In [3] we introduced an adaptive algorithm for computing the intersection of k sorted sets within a factor of at most 8k comparisons of the information-theoretic lower bound under a model that deals with an encoding of the shortest proof of the answer. This adaptive algorithm performs better for "burstier" inputs than a straightforward worst-case optimal method. Indeed, we have shown that, subject to a reasonable measure of instance difficulty, the algorithm adapts optimally up to a constant factor. This paper explores how this algorithm behaves under actual data distributions, compared with standard algorithms. We present experiments for searching 114 megabytes of text from the World Wide Web using 5,000 actual user queries from a commercial search engine. From the experiments, it is observed that the theoretically optimal adaptive algorithm is not always the optimal in practice, given the distribution of WWW text data. We then proceed to study several improvement techniques for the standard algorithms. These techniques combine improvements suggested by the observed distribution of the data as well as the theoretical results from. We perform controlled experiments on these techniques to determine which ones result in improved performance, resulting in an algorithm that outperforms existing algorithms in most cases.

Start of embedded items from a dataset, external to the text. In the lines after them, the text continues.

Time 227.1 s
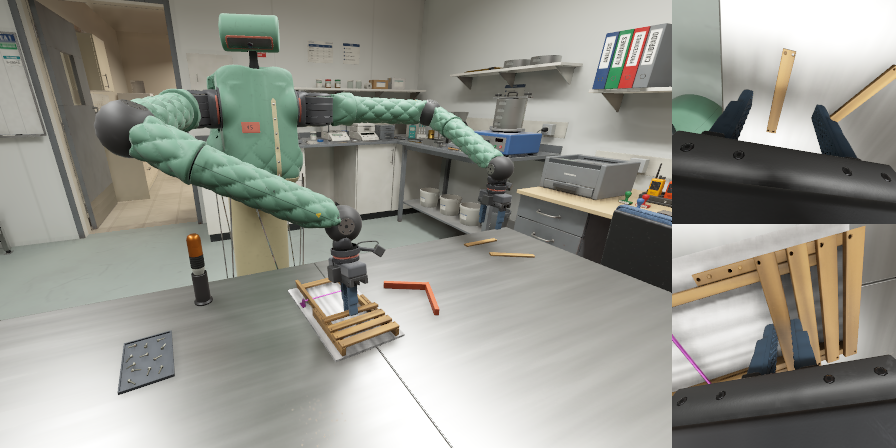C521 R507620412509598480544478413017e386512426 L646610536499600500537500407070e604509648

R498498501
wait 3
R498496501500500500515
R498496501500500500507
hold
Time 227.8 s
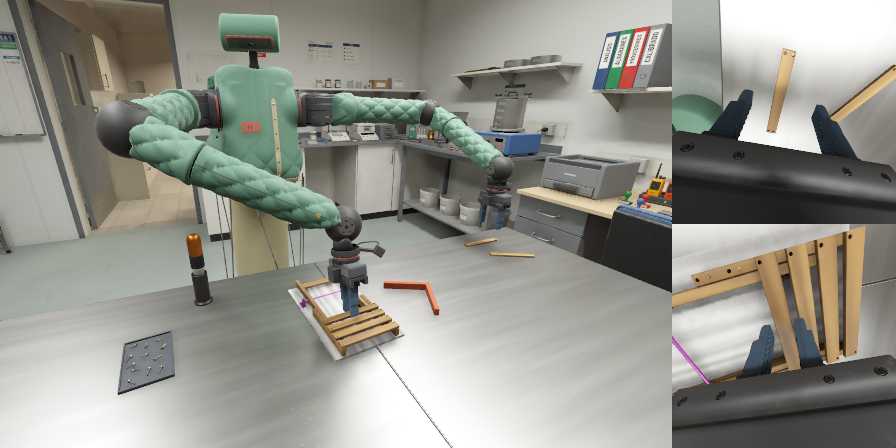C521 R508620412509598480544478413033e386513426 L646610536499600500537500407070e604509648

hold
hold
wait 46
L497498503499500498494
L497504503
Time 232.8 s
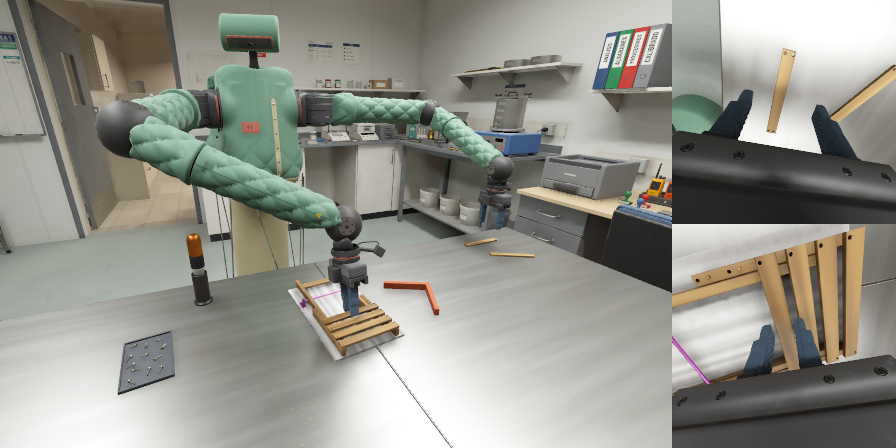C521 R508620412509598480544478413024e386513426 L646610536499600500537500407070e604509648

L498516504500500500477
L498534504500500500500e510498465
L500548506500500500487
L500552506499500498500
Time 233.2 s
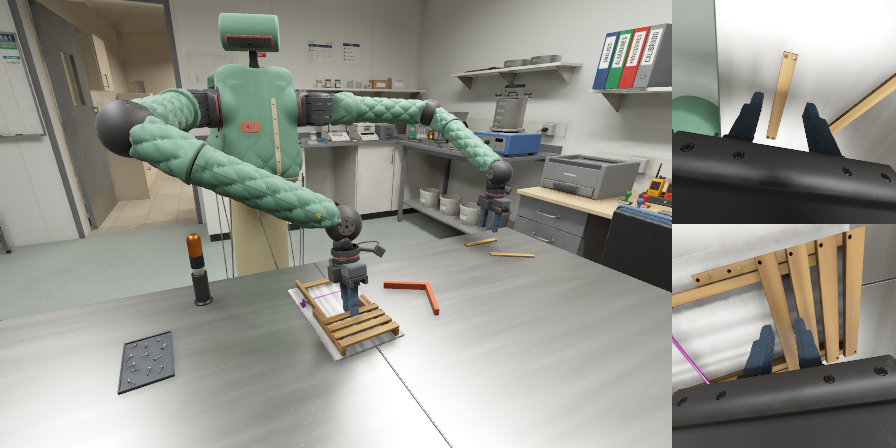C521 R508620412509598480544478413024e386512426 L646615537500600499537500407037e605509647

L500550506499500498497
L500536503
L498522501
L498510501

机译:在[3]中,我们引入了一种自适应算法,用于在处理最短答案的编码的模型下,计算在信息理论下限的最多8k比较中,k个排序集的交集。与“最坏的情况”最优方法相比,该自适应算法在“突发”输入中的性能更好。确实,我们已经表明,在对实例难度进行合理衡量的前提下,该算法可以最优化地适应恒定因子。与标准算法相比,本文探讨了该算法在实际数据分布下的行为。我们提出了使用来自商业搜索引擎的5,000个实际用户查询从Internet搜索114兆字节文本的实验。从实验中观察到,给定WWW文本数据的分布,理论上最佳的自适应算法在实践中并不总是最佳的。然后,我们继续研究标准算法的几种改进技术。这些技术结合了观察到的数据分布以及从中得出的理论结果所提出的改进。我们对这些技术进行了受控实验,以确定哪些技术可提高性能,从而使该算法在大多数情况下均优于现有算法。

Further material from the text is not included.